# How do you simplify  (sqrt(-4)+3)(2sqrt(-9)-1)?

Mar 1, 2016

$- 15 + 16 i$

#### Explanation:

Recall the definition of $i$:

$i = \sqrt{- 1}$

This allows us to deal with square roots with negative numbers inside of them.
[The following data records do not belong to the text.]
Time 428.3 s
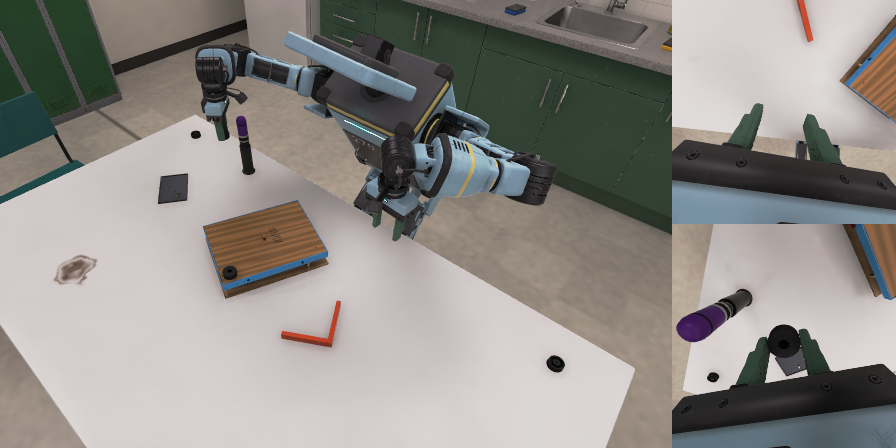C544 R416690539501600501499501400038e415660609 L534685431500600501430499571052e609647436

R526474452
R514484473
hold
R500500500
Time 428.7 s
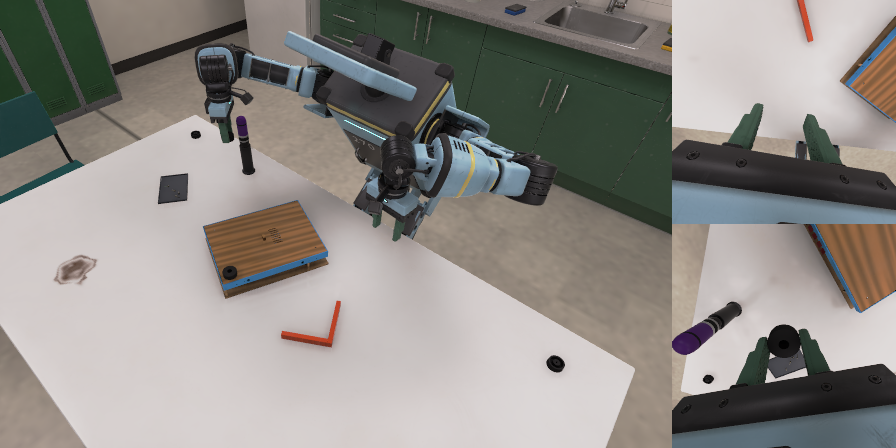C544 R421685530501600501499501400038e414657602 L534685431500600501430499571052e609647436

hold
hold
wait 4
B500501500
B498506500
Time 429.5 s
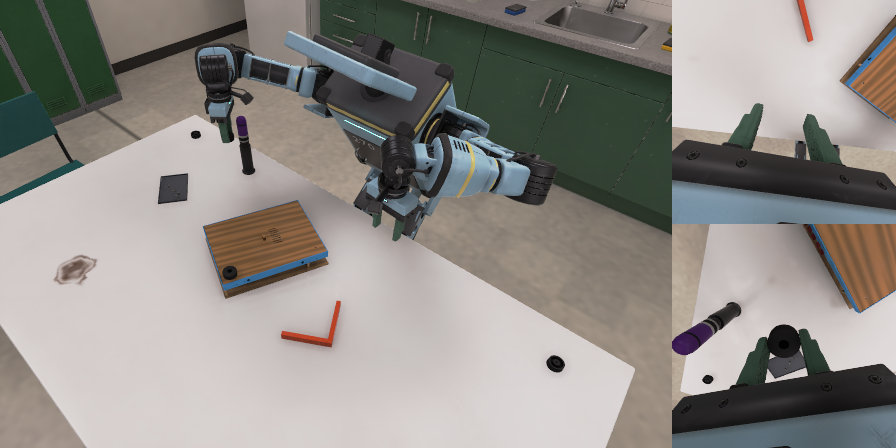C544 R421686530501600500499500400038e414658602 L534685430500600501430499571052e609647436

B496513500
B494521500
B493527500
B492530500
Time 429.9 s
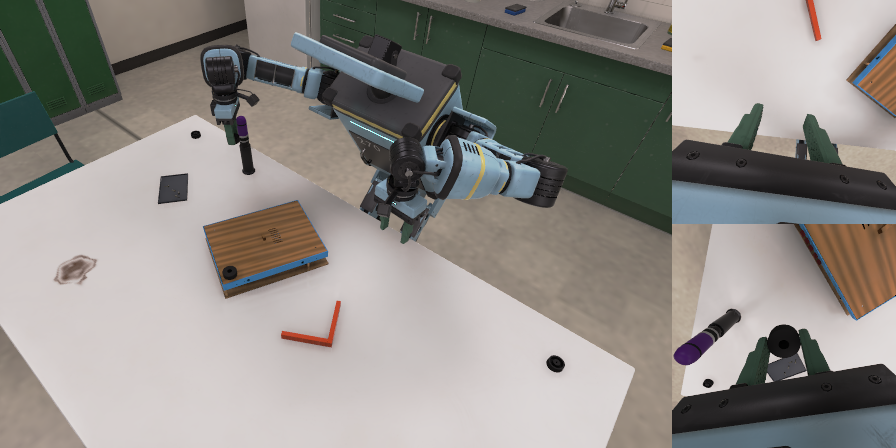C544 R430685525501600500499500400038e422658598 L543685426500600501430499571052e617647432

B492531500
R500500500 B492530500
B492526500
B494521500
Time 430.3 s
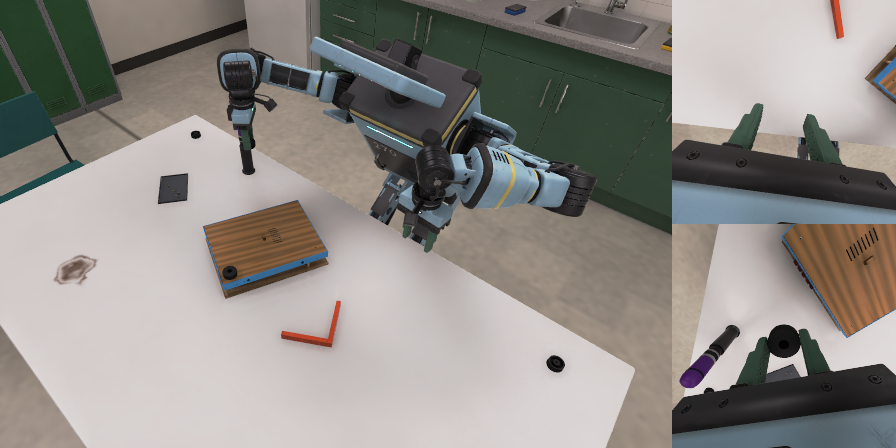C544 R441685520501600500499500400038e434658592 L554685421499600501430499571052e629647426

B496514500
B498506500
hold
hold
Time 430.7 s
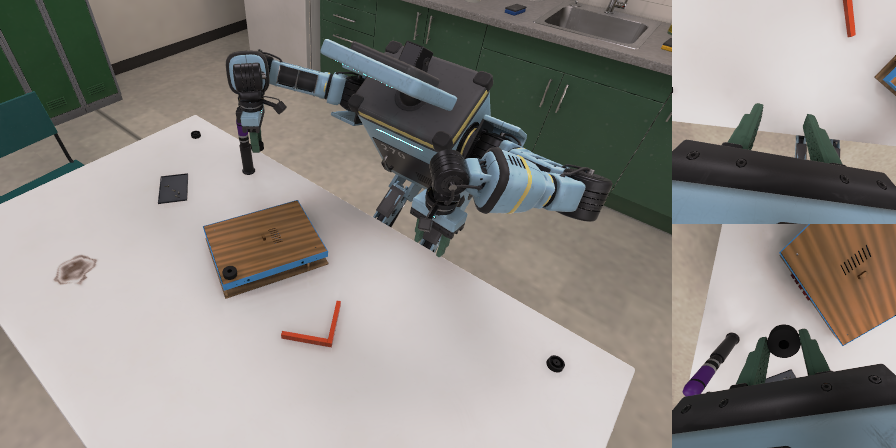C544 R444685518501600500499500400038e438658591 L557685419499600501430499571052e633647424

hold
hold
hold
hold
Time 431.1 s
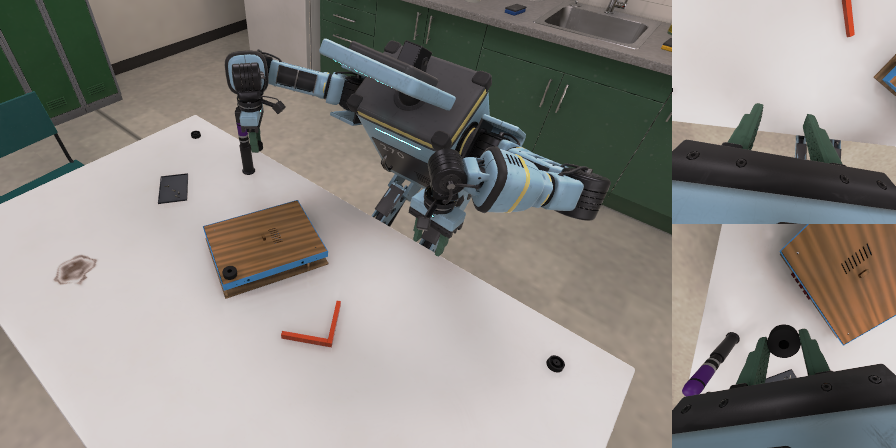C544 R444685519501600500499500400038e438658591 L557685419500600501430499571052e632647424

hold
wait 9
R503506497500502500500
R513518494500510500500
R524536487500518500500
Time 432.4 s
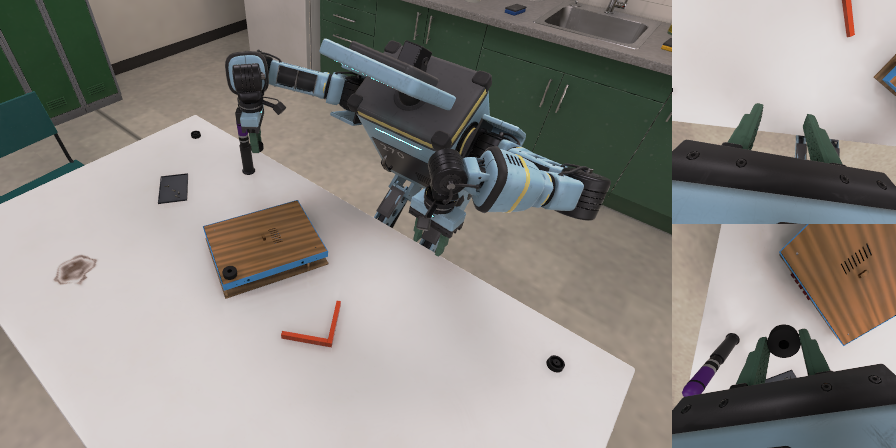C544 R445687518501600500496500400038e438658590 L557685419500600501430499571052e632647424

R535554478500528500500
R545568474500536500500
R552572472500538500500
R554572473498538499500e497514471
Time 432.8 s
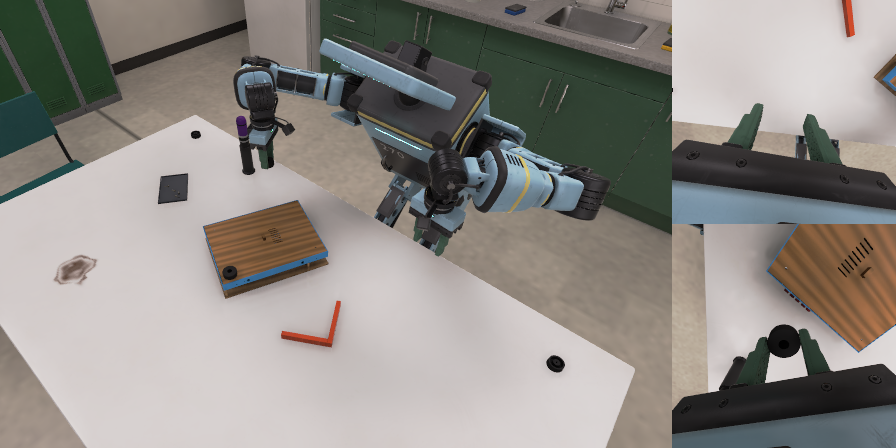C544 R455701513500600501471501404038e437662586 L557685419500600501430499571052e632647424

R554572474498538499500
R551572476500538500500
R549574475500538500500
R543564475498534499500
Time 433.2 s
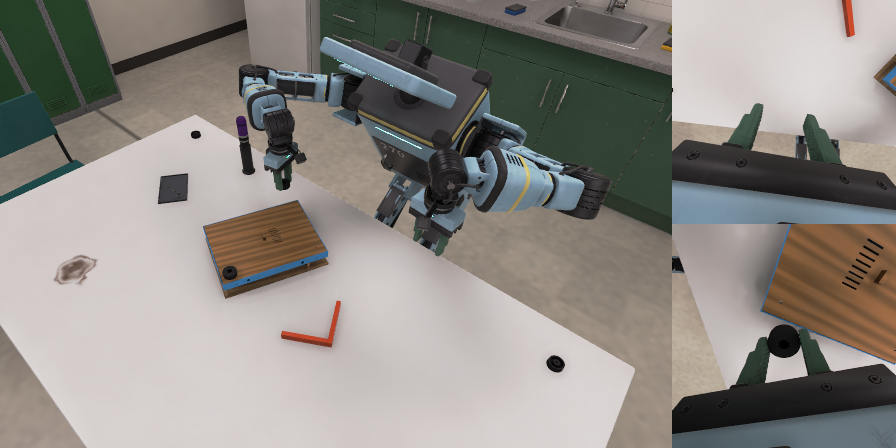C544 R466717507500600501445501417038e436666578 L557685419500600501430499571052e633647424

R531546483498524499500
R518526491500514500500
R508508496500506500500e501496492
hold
The $2$ in this problem are:

$\sqrt{- 4} = \sqrt{{2}^{2} \times - 1} = 2 i$

$\sqrt{- 9} = \sqrt{{3}^{2} \times - 1} = 3 i$

Substituting this into the original expression, we get:

$= \left(2 i + 3\right) \left(2 \left(3 i\right) - 1\right)$

$= \left(2 i + 3\right) \left(6 i - 1\right)$

Now, distribute using the FOIL method.

$= {\underbrace{2 i \cdot 6 i}}_{\text{First"+underbrace(2i * -1)_ "Outside"+underbrace(3 * 6i)_ "Inside"+underbrace(3 * -1)_ "Last}}$

$= 12 {i}^{2} - 2 i + 18 i - 3$

$= 12 {i}^{2} + 16 i - 3$

However, we are not done, since ${i}^{2}$ can be simplified. Recall that since $i = \sqrt{- 1}$, we know that ${i}^{2} = - 1$.

$= 12 \left(- 1\right) + 16 i - 3$

$= - 15 + 16 i$